Selasa, 19 Juni 2018 | 06:06 WIB
 

Soal Aturan Baru BWF, PBSI Akan Kirim Surat ke BAC

Oleh : Reza Adi Surya | Minggu, 25 Februari 2018 | 17:11 WIB
Soal Aturan Baru BWF, PBSI Akan Kirim Surat ke BAC
Kepala Bidang Pembinaan dan Prestasi PP PBSI, Susy Susanti - (Foto: badmintonindonesia)

INILAHCOM, Jakarta - PBSI akan mengirimkan surat ke Konfederasi Bulutangkis Asia (BAC) terkait aturan baru yang diterapkan Federasi Bulutangkis Dunia (BWF). Hal ini diungkapkan oleh Kepala Bidang Pembinaan dan Prestasi PBSI, Susy Susanti.

Aturan baru BWF yang pertama mengenai keharusan pemain elit bertanding di minimal 12 turnamen dalam setahun. Kedua, perubahan batas tinggi servis, dari tinggi rusuk terbawah tiap pemain, menjadi satu standard 115 cm dari permukaan lapangan.

Aturan ketiga adalah kemungkinan perubahan sistem skor pertandingan dari reli poin 21 menjadi skor 11 poin dikali lima game. Dalam sistem skor ini, game didapat pemain di poin 11. Setting terjadi pada kedudukan 10-10 dan maksimal game di angka 15.

Sebagai langkah nyata, Susy menuturkan, PBSI akan mengirim surat serta berdiskusi dengan pihak-pihak terkait, diawali dengan BAC.

"Akan ada pertemuan dengan BAC bulan depan, kami akan diskusikan dengan negara lain, karena beberapa negara memang keberatan juga, bukan cuma Indonesia. Peran Indonesia juga harus lebih aktif, karena banyak aturan yang sifatnya mendadak dan tidak ada pihak yang bisa menjelaskan secara detail, apa tujuan aturan baru ini?" ujar Susy, dikutip dari Badmintonindonesia.org.
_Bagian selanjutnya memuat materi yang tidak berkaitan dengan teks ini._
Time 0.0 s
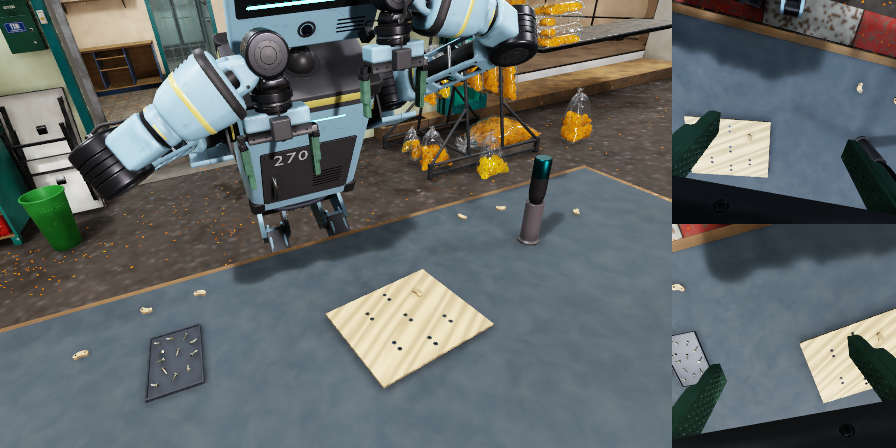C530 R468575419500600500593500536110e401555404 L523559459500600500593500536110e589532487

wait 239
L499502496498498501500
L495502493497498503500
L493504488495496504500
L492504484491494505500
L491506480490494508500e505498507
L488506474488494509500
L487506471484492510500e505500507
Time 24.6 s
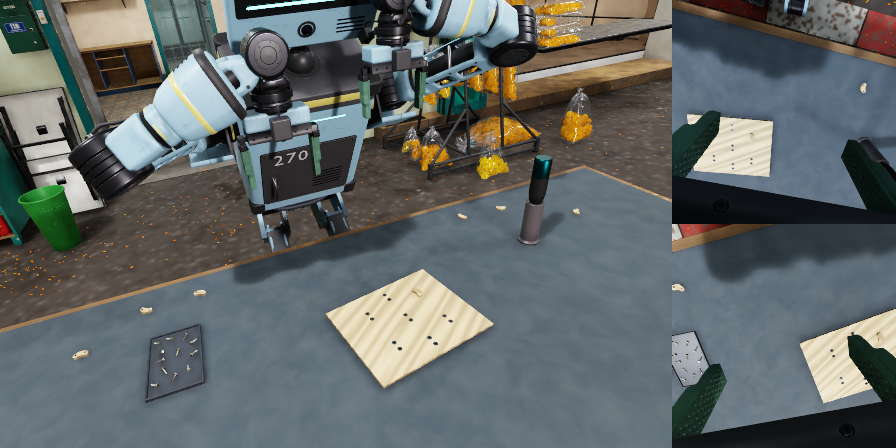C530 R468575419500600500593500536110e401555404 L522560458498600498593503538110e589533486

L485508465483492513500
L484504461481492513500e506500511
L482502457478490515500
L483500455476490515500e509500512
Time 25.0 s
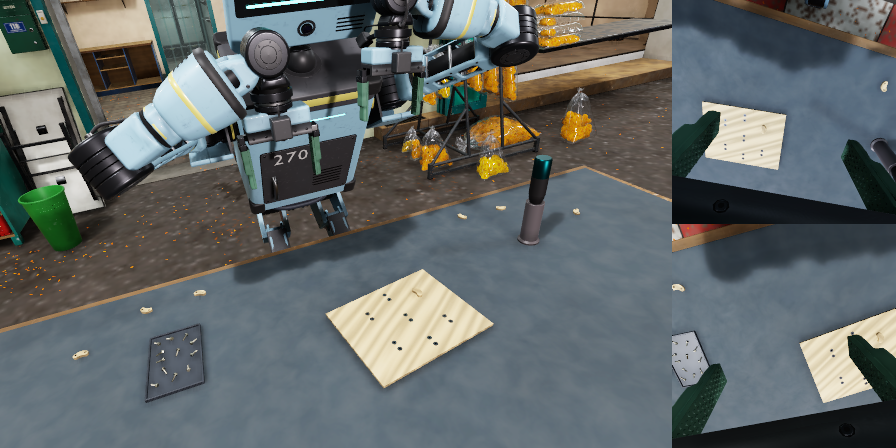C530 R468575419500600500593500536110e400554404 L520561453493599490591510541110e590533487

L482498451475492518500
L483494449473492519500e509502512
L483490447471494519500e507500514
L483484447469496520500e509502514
"Mungkin saja akan ada pemungutan suara, saya harus cek lagi dengan tim hubungan internasional soal ini. Indonesia adalah salah satu negara yang dipandang di bulutangkis, seperti China, Korea, Denmark, Malaysia yang punya suara cukup kuat untuk memberikan masukan," katanya.

Susy juga akan meminta penjelasan lebih mendalam soal aturan batasan servis yang akan mulai dicoba di All England 2018 BWF World Tour Super 1000. Beberapa ketentuan servis dinilai Susy masih memiliki kekurangan yang dapat merugikan pemain, sehingga ia akan mempertanyakan hal ini dalam manager meeting All England nanti. Selain itu, waktu penerapan aturan juga dinilai terlalu mendadak bagi pemain untuk beradaptasi.

"Waktunya sempit (untuk adaptasi). Ini mengubah kebiasaan selama puluhan tahun, jadi tiap atlet harus mengukur lagi, dan ada yang dirugikan ada yang diuntungkan. Kalau yang kurang tinggi diuntungkan, yang tinggi agak sedikit dirugikan. Plus minus untuk semua. Tetapi namanya aturan, kami mencoba untuk menanggapi positif dan menyesuaikan diri," lanjut Susy.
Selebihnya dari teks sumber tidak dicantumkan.